Si bien Gastón Duprat (en este caso dirige en solitario y Mariano Cohn es productor) trabaja fuertemente el nexo entre ambos y hasta propone algunas acciones inesperadas o íntimas, sobre todo, durante la internación del pintor tras el accidente; no acierta en el tratamiento irónico o de problematización respecto al universo artístico porque en lugar de exponer la superficialidad existente –que sí logra mostrando el alza de los precios, las repentinas muestras internacionales o el afiche de la vía pública con la imagen del multimillonario que “apuesta” al arte– apela a un tono didáctico y estereotipado que aumenta a medida que transcurre el metraje. No sólo la contemplación de la pintura al inicio es arbitraria, sino también los fragamentos seleccionados para mostrar en detalle, la guía que explica cómo debe ser el encuentro entre espectador y obra, el tiempo en que se observan esos recortes y hasta pareciera que las sensaciones particulares de cada individuo.

Claramente, los directores y el público aceptan un pacto implícito en el cual los primeros constituyen los filmes desde su punto de vista y guían a los segundos desde las lógicas narrativas, estéticas y de montaje pero el exceso de lugares comunes convalidados y matices explicativos interfiere con las intenciones satíricas, las mostraciones de la banalidad o de las propias “estafas” que plantea la película. Cuando Nervi pinta el encargo para el empresario, la cámara se sitúa frente al hombre resaltando la mirada del artista hacia su lienzo, la del galerista hacia el proceso creador y los espectadores quedan supeditados a las percepciones de ellos, mientras que al ser sorprendido por Alex la audiencia advierte los trazos sobre un rostro sin rasgos faciales, como si ésta estuviera a la espera de esa guía audiovisual que indique cómo situarse  frente a cada gesto artístico.

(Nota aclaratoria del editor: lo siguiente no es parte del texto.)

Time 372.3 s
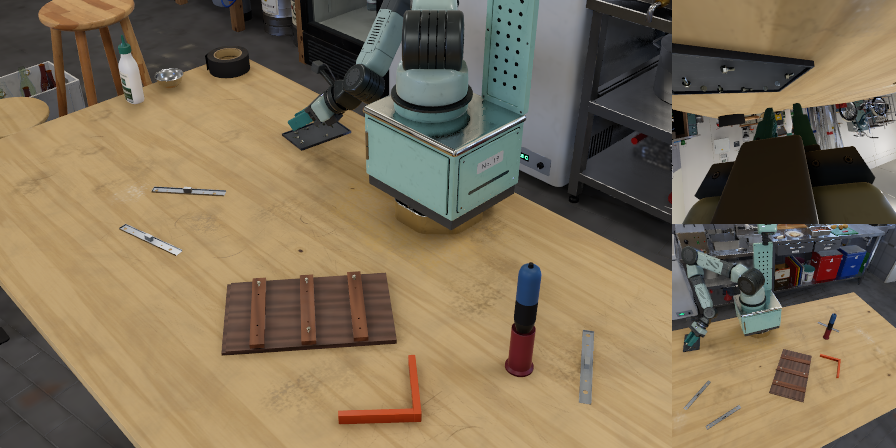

Más aún, los personajes refuerzan dicha característica volviéndose, por momentos, monigotes de sí mismos y hasta proponen conversaciones asimétricas que minimizan al compañero de turno. Por ejemplo, cuando huraño pintor describe las supuestas cualidades de los artistas; Silva adivina las profesiones de la gente en el parque por el aspecto, da cátedra sobre las nuevas tendencias o utiliza la obsoleta frase “el artista sólo se expresa a través de su obra”; el crítico visto como un hipster  pedante que sabe más que el resto y no acepta comentarios desfavorables o, incluso, Alex presentado como un honesto inquebrantable que averigua todo y un hippie europeo que considera al hombre como mito viviente. En contrapartida, resultan interesantes los guiños hacia otros artistas de la época o contemporáneos gracias a la alusión o puesta en escena de las obras.

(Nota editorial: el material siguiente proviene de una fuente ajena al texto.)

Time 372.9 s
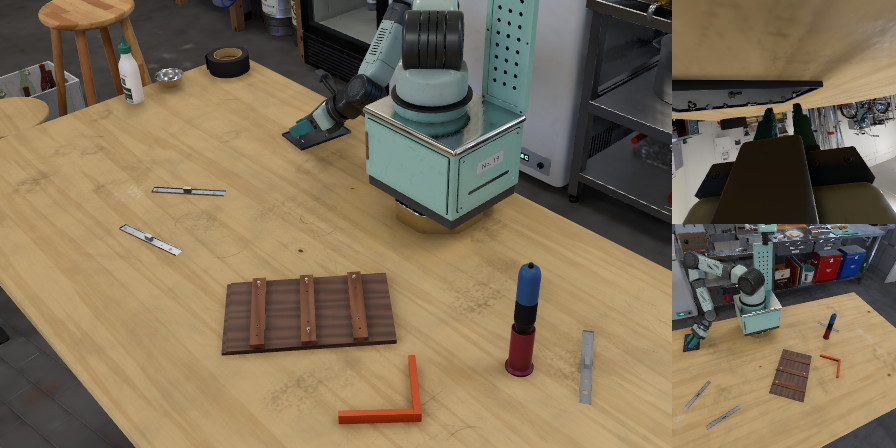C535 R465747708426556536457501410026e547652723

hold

Frente a la nobleza de la amistad, el arte se manifiesta como algo trivial, sin sentido y oscuro determinado por el mercado, los snobs, aquellos que saben adaptarse a las tendencias, los que no saben por qué pintan o explican demasiado para parecer intelectuales y, en último lugar, por quienes son fieles a sí mismos. La obra maestra parece adoptar todas y cada una de estas cuestiones en una mixtura plagada de reconfiguraciones, denuncias, frivolidades, supuestos entendedores de todos los ámbitos y universalidades sin importar cuántos minutos uno se detenga a explorar, si pasa de largo por varias obras, si identifica o no la mirada del autor, si siente algo frente a aquello que contempla o qué recortes elige para detenerse. Veo, veo, ¿qué ves?